Ach du liebe Zeit –
Plädoyer für ein am Menschen orientiertes Zeitverständnis
Prof. Dr. Karlheinz A. Geißler
Sendezeit: So. 22.01.2006, 8.30h
Die Zeichen mehren sich; wir sind am Ende der Uhrzeit angelangt. Vor mehr als 500 Jahren haben die Uhren ihren Siegeszug angetreten. Ohne die mechanischen Zeitmesser hätte die Moderne nicht stattgefunden. Uhren machten die Beschleunigung fast aller Lebensbereiche, das zentrale Kennzeichen der Moderne, kontrollierbar und messbar. Karlheinz A. Geißler untersucht die kulturellen, die wirtschaftlichen und die lebenspraktischen Folgen unseres Zeitverständnisses anhand der Zeitepochen Vormoderne, Moderne und Postmoderne. Und er gibt Hinweise dafür, wie die Zeiten besser werden könnten. Professor Dr. Karlheinz A. Geißler lehrt Wirtschaftspädagogik an der Universität der Bundeswehr, München.

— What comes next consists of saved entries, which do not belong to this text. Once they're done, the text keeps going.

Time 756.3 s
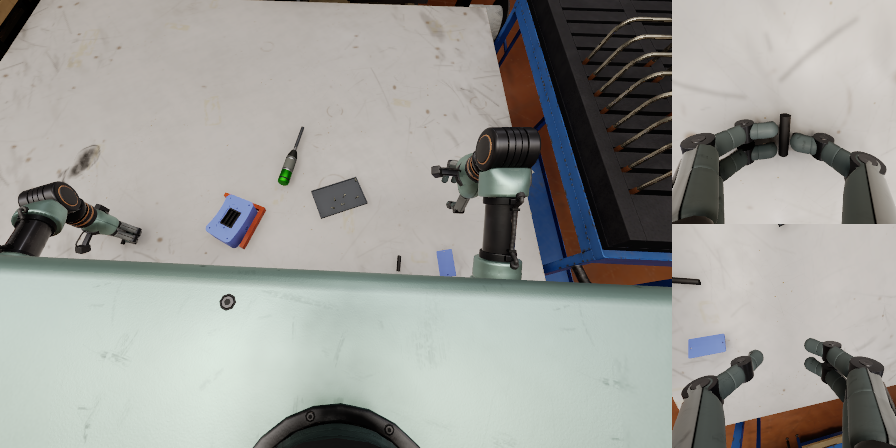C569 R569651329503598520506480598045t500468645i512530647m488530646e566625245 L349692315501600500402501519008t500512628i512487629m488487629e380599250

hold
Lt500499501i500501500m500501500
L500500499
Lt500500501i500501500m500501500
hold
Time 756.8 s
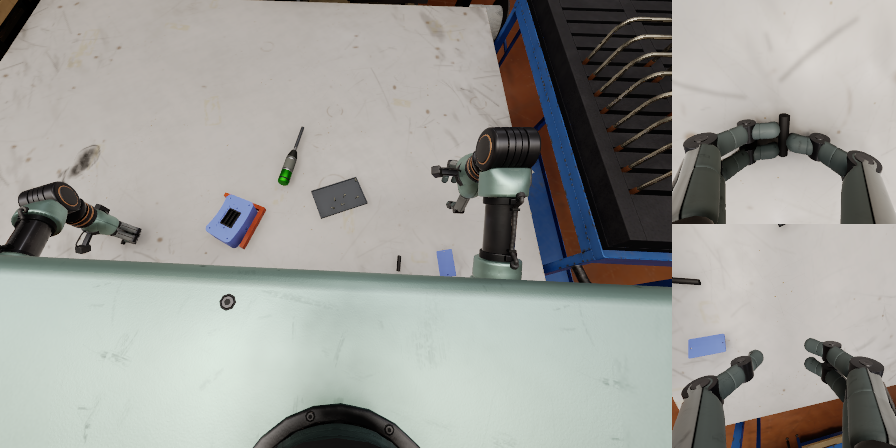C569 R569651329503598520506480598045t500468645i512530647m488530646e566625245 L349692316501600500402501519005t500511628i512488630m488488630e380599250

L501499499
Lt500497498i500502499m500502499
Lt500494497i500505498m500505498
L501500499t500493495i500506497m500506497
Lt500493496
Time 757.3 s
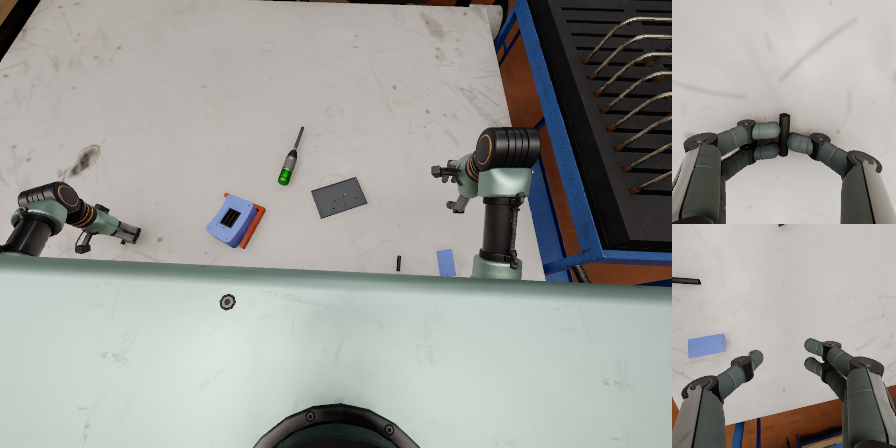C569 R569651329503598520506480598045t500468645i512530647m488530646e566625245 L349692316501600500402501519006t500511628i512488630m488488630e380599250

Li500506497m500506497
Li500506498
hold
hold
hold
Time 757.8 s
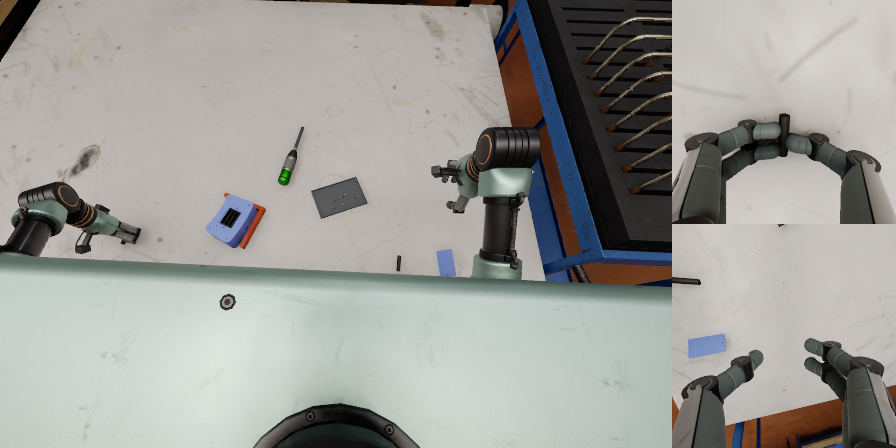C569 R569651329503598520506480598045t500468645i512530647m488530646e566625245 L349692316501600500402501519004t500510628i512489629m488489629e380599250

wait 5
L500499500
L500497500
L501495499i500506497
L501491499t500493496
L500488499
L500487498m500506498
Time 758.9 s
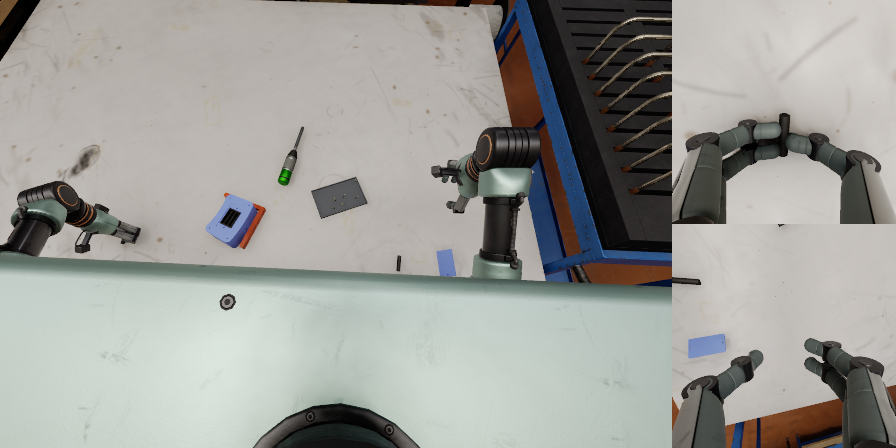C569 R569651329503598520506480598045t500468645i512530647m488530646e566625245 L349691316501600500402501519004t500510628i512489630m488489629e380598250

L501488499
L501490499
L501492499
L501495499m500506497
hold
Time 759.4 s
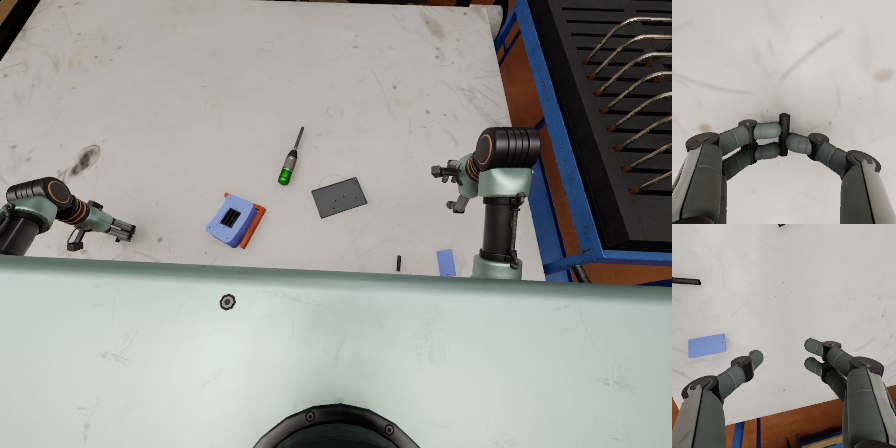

Karlheinz A. Geißler, geb. 1944 in Deuerling/Oberpfalz, studierte Philosophie, Ökonomie und Pädagogik in München. Nach kurzer Zeit als Lehrer an berufsbildenden Schulen, Forschungs- und Lehrtätigkeiten an den Universitäten Karlsruhe, Augsburg und München, seit 1975 Universitätsprofessor für Wirtschaftspädagogik an der Universität der Bundeswehr in München. Gastprofessuren an verschiedenen Universitäten, u.a. in Linz/Österreich, Bremen, Innsbruck, Klagenfurt. Mitinitiator und Leiter des Projekts „Ökologie der Zeit“ der Evangelischen Akademie Tutzing. Forschungsschwerpunkte z. Zt.: Zeitmuster der Moderne, Zeit und Ökologie, Modernisierung beruflicher Bildung, Zeit und Kultur. Er ist Beiratsmitglied der interdisziplinären Zeitschrift „Universitas“ und Herausgeber mehrer Buchreihen.